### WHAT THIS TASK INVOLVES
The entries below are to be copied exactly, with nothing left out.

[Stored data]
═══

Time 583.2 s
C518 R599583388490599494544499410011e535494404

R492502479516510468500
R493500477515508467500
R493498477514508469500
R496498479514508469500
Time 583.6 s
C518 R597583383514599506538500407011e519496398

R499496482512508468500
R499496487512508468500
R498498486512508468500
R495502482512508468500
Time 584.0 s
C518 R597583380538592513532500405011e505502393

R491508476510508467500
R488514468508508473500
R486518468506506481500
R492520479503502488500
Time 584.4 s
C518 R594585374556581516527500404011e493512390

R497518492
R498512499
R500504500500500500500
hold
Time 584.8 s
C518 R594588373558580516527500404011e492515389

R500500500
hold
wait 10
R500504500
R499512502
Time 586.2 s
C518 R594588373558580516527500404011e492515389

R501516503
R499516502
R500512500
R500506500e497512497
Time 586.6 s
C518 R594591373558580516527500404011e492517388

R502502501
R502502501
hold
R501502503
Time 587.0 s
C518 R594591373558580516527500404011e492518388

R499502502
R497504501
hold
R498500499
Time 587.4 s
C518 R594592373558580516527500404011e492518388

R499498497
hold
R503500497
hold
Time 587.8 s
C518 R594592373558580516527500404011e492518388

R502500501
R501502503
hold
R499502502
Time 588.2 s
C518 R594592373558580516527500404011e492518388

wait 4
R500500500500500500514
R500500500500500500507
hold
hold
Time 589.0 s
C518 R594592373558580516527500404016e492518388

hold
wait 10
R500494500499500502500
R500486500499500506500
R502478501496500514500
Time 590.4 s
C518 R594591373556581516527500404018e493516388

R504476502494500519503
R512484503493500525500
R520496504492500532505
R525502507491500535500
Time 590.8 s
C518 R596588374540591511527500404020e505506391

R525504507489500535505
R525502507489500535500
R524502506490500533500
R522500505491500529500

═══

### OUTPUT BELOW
Time 583.2 s
C518 R599583388490599494544499410011e535494404

R492502479516510468500
R493500477515508467500
R493498477514508469500
R496498479514508469500
Time 583.6 s
C518 R597583383514599506538500407011e519496398

R499496482512508468500
R499496487512508468500
R498498486512508468500
R495502482512508468500
Time 584.0 s
C518 R597583380538592513532500405011e505502393

R491508476510508467500
R488514468508508473500
R486518468506506481500
R492520479503502488500
Time 584.4 s
C518 R594585374556581516527500404011e493512390

R497518492
R498512499
R500504500500500500500
hold
Time 584.8 s
C518 R594588373558580516527500404011e492515389

R500500500
hold
wait 10
R500504500
R499512502
Time 586.2 s
C518 R594588373558580516527500404011e492515389

R501516503
R499516502
R500512500
R500506500e497512497
Time 586.6 s
C518 R594591373558580516527500404011e492517388

R502502501
R502502501
hold
R501502503
Time 587.0 s
C518 R594591373558580516527500404011e492518388

R499502502
R497504501
hold
R498500499
Time 587.4 s
C518 R594592373558580516527500404011e492518388

R499498497
hold
R503500497
hold
Time 587.8 s
C518 R594592373558580516527500404011e492518388

R502500501
R501502503
hold
R499502502
Time 588.2 s
C518 R594592373558580516527500404011e492518388

wait 4
R500500500500500500514
R500500500500500500507
hold
hold
Time 589.0 s
C518 R594592373558580516527500404016e492518388

hold
wait 10
R500494500499500502500
R500486500499500506500
R502478501496500514500
Time 590.4 s
C518 R594591373556581516527500404018e493516388

R504476502494500519503
R512484503493500525500
R520496504492500532505
R525502507491500535500
Time 590.8 s
C518 R596588374540591511527500404020e505506391

R525504507489500535505
R525502507489500535500
R524502506490500533500
R522500505491500529500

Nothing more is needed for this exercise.